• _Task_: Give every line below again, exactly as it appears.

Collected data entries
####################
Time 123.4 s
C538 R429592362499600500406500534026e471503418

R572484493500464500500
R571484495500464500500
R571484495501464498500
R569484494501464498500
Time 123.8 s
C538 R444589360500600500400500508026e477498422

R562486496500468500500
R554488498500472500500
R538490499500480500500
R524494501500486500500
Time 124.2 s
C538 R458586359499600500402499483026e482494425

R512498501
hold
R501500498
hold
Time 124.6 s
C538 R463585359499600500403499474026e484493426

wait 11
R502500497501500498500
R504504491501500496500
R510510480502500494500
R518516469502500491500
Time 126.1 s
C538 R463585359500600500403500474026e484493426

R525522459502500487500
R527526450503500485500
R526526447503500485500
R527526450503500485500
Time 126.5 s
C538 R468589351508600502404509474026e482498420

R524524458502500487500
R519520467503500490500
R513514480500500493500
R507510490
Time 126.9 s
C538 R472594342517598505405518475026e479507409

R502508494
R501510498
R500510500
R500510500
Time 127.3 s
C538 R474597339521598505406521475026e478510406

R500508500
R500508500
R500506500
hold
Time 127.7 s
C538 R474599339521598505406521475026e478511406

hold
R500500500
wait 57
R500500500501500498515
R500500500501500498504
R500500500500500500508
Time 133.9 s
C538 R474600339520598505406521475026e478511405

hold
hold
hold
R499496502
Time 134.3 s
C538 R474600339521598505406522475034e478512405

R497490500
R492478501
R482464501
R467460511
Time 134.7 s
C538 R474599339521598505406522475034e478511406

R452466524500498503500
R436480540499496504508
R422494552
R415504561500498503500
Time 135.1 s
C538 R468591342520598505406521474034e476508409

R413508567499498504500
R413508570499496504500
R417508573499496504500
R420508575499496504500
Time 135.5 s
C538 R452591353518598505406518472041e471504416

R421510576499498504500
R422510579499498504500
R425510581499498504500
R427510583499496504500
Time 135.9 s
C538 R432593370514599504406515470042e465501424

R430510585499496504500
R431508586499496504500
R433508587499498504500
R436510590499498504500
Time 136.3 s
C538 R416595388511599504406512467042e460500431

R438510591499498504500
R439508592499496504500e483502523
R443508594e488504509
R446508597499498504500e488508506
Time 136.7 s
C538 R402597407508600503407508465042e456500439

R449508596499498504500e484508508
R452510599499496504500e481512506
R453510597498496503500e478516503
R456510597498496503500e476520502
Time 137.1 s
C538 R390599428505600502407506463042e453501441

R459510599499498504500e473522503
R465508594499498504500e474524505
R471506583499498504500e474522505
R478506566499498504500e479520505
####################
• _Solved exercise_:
Time 123.4 s
C538 R429592362499600500406500534026e471503418

R572484493500464500500
R571484495500464500500
R571484495501464498500
R569484494501464498500
Time 123.8 s
C538 R444589360500600500400500508026e477498422

R562486496500468500500
R554488498500472500500
R538490499500480500500
R524494501500486500500
Time 124.2 s
C538 R458586359499600500402499483026e482494425

R512498501
hold
R501500498
hold
Time 124.6 s
C538 R463585359499600500403499474026e484493426

wait 11
R502500497501500498500
R504504491501500496500
R510510480502500494500
R518516469502500491500
Time 126.1 s
C538 R463585359500600500403500474026e484493426

R525522459502500487500
R527526450503500485500
R526526447503500485500
R527526450503500485500
Time 126.5 s
C538 R468589351508600502404509474026e482498420

R524524458502500487500
R519520467503500490500
R513514480500500493500
R507510490
Time 126.9 s
C538 R472594342517598505405518475026e479507409

R502508494
R501510498
R500510500
R500510500
Time 127.3 s
C538 R474597339521598505406521475026e478510406

R500508500
R500508500
R500506500
hold
Time 127.7 s
C538 R474599339521598505406521475026e478511406

hold
R500500500
wait 57
R500500500501500498515
R500500500501500498504
R500500500500500500508
Time 133.9 s
C538 R474600339520598505406521475026e478511405

hold
hold
hold
R499496502
Time 134.3 s
C538 R474600339521598505406522475034e478512405

R497490500
R492478501
R482464501
R467460511
Time 134.7 s
C538 R474599339521598505406522475034e478511406

R452466524500498503500
R436480540499496504508
R422494552
R415504561500498503500
Time 135.1 s
C538 R468591342520598505406521474034e476508409

R413508567499498504500
R413508570499496504500
R417508573499496504500
R420508575499496504500
Time 135.5 s
C538 R452591353518598505406518472041e471504416

R421510576499498504500
R422510579499498504500
R425510581499498504500
R427510583499496504500
Time 135.9 s
C538 R432593370514599504406515470042e465501424

R430510585499496504500
R431508586499496504500
R433508587499498504500
R436510590499498504500
Time 136.3 s
C538 R416595388511599504406512467042e460500431

R438510591499498504500
R439508592499496504500e483502523
R443508594e488504509
R446508597499498504500e488508506
Time 136.7 s
C538 R402597407508600503407508465042e456500439

R449508596499498504500e484508508
R452510599499496504500e481512506
R453510597498496503500e478516503
R456510597498496503500e476520502
Time 137.1 s
C538 R390599428505600502407506463042e453501441

R459510599499498504500e473522503
R465508594499498504500e474524505
R471506583499498504500e474522505
R478506566499498504500e479520505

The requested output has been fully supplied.